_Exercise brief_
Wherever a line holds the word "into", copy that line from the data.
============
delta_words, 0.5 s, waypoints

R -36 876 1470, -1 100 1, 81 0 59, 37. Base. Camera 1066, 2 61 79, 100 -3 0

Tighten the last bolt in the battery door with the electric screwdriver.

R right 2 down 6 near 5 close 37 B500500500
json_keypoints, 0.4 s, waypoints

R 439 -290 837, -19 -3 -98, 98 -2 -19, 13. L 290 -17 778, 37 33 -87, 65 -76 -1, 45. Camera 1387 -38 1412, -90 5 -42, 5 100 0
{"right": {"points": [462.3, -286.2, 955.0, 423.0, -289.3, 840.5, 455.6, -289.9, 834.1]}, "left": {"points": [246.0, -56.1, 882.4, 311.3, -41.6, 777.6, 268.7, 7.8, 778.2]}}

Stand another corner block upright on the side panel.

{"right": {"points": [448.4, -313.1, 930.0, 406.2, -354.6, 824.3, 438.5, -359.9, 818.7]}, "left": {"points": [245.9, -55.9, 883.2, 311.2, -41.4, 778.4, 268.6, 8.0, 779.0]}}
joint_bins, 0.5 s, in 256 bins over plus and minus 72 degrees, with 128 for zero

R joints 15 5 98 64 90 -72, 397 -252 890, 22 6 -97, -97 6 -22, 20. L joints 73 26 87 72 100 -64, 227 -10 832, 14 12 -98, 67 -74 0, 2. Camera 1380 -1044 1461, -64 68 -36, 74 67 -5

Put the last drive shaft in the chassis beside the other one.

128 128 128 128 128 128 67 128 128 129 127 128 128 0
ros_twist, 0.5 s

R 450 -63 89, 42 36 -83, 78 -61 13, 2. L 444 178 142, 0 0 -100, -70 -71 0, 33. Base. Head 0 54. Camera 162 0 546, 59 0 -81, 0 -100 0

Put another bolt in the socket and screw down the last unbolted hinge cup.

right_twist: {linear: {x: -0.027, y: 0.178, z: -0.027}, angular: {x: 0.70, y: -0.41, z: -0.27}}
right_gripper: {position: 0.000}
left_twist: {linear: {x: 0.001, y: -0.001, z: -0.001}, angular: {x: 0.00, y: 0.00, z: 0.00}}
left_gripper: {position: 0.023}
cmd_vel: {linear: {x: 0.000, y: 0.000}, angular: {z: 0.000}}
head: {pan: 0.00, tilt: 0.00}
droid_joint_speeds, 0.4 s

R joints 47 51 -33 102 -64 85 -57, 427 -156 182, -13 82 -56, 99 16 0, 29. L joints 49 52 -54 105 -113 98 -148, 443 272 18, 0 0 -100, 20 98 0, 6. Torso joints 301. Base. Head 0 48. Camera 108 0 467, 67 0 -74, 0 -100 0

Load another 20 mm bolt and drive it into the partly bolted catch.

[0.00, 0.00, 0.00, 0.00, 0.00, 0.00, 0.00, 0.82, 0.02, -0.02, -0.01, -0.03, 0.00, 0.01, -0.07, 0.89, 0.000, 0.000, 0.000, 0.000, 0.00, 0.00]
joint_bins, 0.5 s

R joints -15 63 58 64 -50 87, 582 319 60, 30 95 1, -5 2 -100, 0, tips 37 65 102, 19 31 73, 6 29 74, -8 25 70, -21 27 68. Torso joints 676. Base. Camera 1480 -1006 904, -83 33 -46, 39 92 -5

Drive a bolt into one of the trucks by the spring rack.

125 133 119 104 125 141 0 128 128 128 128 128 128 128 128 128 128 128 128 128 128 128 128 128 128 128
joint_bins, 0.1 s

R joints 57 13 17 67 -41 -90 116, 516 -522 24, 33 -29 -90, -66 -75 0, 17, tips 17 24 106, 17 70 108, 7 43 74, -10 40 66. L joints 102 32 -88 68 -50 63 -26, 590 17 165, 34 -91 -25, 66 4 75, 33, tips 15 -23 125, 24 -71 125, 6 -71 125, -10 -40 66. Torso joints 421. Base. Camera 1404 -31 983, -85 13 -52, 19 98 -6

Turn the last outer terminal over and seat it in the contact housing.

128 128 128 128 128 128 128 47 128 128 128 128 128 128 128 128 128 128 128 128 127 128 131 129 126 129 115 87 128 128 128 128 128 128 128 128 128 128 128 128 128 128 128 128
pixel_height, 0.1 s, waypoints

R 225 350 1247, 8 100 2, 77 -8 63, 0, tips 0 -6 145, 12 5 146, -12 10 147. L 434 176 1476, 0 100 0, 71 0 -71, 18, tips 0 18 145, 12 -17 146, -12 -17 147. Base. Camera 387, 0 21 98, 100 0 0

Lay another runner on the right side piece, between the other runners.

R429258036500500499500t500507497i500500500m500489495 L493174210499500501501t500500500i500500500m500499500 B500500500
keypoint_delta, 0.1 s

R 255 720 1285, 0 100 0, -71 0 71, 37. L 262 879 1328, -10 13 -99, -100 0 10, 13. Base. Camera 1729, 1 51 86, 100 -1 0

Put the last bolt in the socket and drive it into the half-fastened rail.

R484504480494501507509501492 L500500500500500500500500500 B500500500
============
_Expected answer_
Load another 20 mm bolt and drive it into the partly bolted catch.
Drive a bolt into one of the trucks by the spring rack.
Put the last bolt in the socket and drive it into the half-fastened rail.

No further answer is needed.